Select Page

I am an overthinker. I’m an enneagram 6 (if you know about that) and that means I love LOVE to think about things. Everything. Mostly in an effort to find clarity and fully understand the world. It also is a personality trait to become incredibly loyal to causes I believe in.

As I’ve been chatting with another friend who loves to explore the enneagram (and who is also a Type 6), I was thinking more about what causes I’m loyal to. I genuinely was challenged by this, because I’m not a person who is out doing major social justice projects or standing on protest lines.

My commitment and loyalty throughout my entire life has truly been to small business. I believe in small businesses! I believe that small businesses are fraught with challenges, but also are amazing platforms to create the life so many of us want to live. If there is such a thing as “sustainable consumerism” it starts with small businesses.

How can small businesses survive in the world of big retailers? Is there really room for more small businesses, especially in our small towns where the median household income is less than HALF of the median for our state’s biggest city, Seattle, only 100 miles away. ($44k in Aberdeen to $92k in Seattle – and that’s the US Census for 2019!)

I certainly think there’s room for more businesses here, but what I often think about more is how we need the people who live here to shop local as much as possible. So many people tend to start the conversation from a place of entitlement, with real consumerism energy. *We want what we want and we want it now!* Everybody loves to wax on about how X building would be a great retail space or how obviously we need more clothing options, restaurants, or entertainment venues.

I have to admit, it’s my pet peeve being a part of these conversations! Remember, I’m an overthinker. Trust me, I think about these things too. I don’t want to be discouraging and I do think some of these conversations can come from a place of support, though maybe a touch idealistic. I also, just by thinking or wanting, can’t know if something will really *work* in our community. There are so many pieces to the puzzle of starting, running, and sustaining a small business. You need someone willing to give up their job and wage to take a risk on a business. You need someone with the finances to get something off the ground. You need a heck of a lot of support and services to make a business that can really make a big impact. AND you need customers.
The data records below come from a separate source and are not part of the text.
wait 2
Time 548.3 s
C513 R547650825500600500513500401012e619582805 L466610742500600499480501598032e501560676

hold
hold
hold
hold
What I wish I heard more in conversation was excitement and positive words about the businesses that do exist. What I would love to hear is from people who are speaking about their commitment to buying local, and why!

Why shop local?

Spending locally helps to keep our local economy thriving which will bring more business, because other people who have good ideas will see that it can actually work and make them a living wage. When there are lines and long waits at the local coffee shop, out the door (like there often are in big cities at popular shops), other coffee shops will move in nearby to pick up on the potential customers. And that’s great! It’s not *competition* as much as it is a sign that there’s growth and support of an industry.

Thinking and having conversations about what businesses *should* exist can be helpful… if you’re willing to either be the person who starts that business yourself OR you’re willing to invest in those people who are willing to start them. Coming from a mindset of wanting to simply consume more or have some ideal life (I’d shop local if XYZ existed), might actually be a way to slip yourself out of the commitment of making changes in your spending habits with what we have available to us right now.

I try to shop at local or small businesses as much as possible, including buying food from local farmers like Sky Island (they have a CSA) or, if i can’t find things locally, I buy directly from makers online. It’s HARD honestly. I, again an overthinker, analyze our family’s spending every year, summing up every cent we spent and where we spent it. I can easily see how much I spent at Starbucks in a year. And with that knowledge, I can easily make a rule to simply switch that spending over to a small coffee shop instead. I have a budget and an understanding of how I spend and I believe that even a few hundred dollars is better spent with a local business.

In fact, speaking of coffee, I realized that we could honestly afford to spend MORE on coffee – especially with it being something I really love. And so, we’re making a trade to not go to Starbucks for the random latte and instead spending those funds on small coffee roasters online or when we travel. Turns out, I get far more joy from trying a new small batch coffee at home than I do getting that short-lived buzz from a drive through.

As a local business, I also know that those seemingly small commitments are a big deal for me! I have dreams for my business to grow and I can’t do it without customers. The funds I bring into my business help me to buy more local fruits for handpies, hire help with marketing or events or baking, expand my own homegrown efforts to grow more fruit on our homestead. Your purchases keep me in the game! A place where I can have the space to think even more about how to support other small businesses and our local economy.

I’m not a perfect consumer, only shopping small. But I START small. What small, every day shopping habits can you change to local or small businesses?